I had finally had enough. A month before I started Grade 12, I made the decision to stop swimming for the year, with the hopes of finally figuring out what was going on with my shoulders, and with the high hopes of finding a solution. Little did I know that the absence of swimming and everything it entailed would affect me so dramatically. My moods were sporadic, I never felt like talking, I distanced myself from my friends and family, and I felt absolutely horrible all the time. I was struggling at school- my grades were falling, I was unfocused, and I was never really present in class (my mind was always somewhere else). A trip to my guidance counselor’s office ended with an explanatory phone call to my mom. I told her everything. A week later I had an appointment with a psychologist who confirmed what I had been thinking and feeling for so long. In May 2010 I was diagnosed with severe clinical depression and anxiety.

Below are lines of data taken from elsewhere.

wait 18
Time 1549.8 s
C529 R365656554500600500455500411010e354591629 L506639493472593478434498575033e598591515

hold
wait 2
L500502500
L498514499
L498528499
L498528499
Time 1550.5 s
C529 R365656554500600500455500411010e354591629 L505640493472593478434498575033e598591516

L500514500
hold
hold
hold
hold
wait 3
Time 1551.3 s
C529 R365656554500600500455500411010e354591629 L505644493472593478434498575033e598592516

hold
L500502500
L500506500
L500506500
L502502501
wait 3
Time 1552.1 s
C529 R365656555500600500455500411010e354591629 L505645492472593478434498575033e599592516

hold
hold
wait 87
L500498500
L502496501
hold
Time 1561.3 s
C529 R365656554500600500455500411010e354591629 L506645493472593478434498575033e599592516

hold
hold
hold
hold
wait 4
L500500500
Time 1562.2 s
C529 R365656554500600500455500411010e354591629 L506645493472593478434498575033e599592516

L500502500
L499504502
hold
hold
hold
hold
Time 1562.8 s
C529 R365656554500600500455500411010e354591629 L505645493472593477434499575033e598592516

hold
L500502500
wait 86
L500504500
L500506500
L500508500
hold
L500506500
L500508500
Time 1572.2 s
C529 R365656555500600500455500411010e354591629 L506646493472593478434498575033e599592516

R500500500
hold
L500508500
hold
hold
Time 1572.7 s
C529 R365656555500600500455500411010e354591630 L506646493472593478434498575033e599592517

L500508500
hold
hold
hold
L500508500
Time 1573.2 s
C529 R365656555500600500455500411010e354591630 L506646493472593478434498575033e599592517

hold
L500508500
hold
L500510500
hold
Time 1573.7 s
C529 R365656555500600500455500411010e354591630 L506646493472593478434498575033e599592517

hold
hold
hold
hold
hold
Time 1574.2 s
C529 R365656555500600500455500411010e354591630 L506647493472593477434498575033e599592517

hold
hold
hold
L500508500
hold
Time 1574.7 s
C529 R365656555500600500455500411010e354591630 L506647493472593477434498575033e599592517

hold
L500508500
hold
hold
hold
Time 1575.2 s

I graduated from high school a month later, and decided that it would probably be best to take a year off from school. I figured that keeping myself busy was a good idea, so I got a job, and I started taking correspondence courses to improve some of my grades. Meanwhile, I was making progress on the injury front. My second visit to a vascular surgeon in Toronto had proved worthwhile. While performing a radial pulse test on me, he was puzzled to find that my results proved to be consistent with Thoracic Outlet Syndrome. When I first met with him the previous summer, the results for TOS had been negative. TOS in lamen terms is a compression of either the vein, artery, or nerve in the neck/shoulder area. I was given two options to move forward with- 1. live with the pain and numbness and hope that it eventually goes away. Or 2. have surgery called a first rib resection and scalenectomy where they enter through your armpit, and remove a part of your first rib and your scalene muscles.
I had the surgery on January 5, 2011 (only on my left shoulder). With a success rate of less than 50% I wasn’t expecting to walk away symptom free, but I knew I had to give it a shot, or I would spend my days wondering what the outcome could have been. Except for the first week, my recovery was fast and easy. I was back spinning a week and a half later, and I was back in the gym a month later. Today, I would say that my left shoulder/arm is about 15-20% better than before my surgery. Right now, I have no plans to have my right shoulder operated on. An improvement that small isn’t enough for me to go through that process all over again.
And this is where food makes its appearance (this is a food blog after all!) I started experimenting with cooking when I was in Grade 10, but quickly lost interest as other areas of my life became more of a concern to me. This past summer is when I truly started to feel like me again. And I thank food for that. And no, it’s not because I ate copious amounts of it! It’s because I realized that I could create amazing food that can turn a frown into a smile, or tears into laughter. Yes, food really does have the power to do that. I’ve finally found something that makes me happy and excited again. It’s been a really tough struggle, but I can now say that I’m at a place in my life where I have hope for my future, and for all the amazing and exciting opportunities and adventures that lay ahead.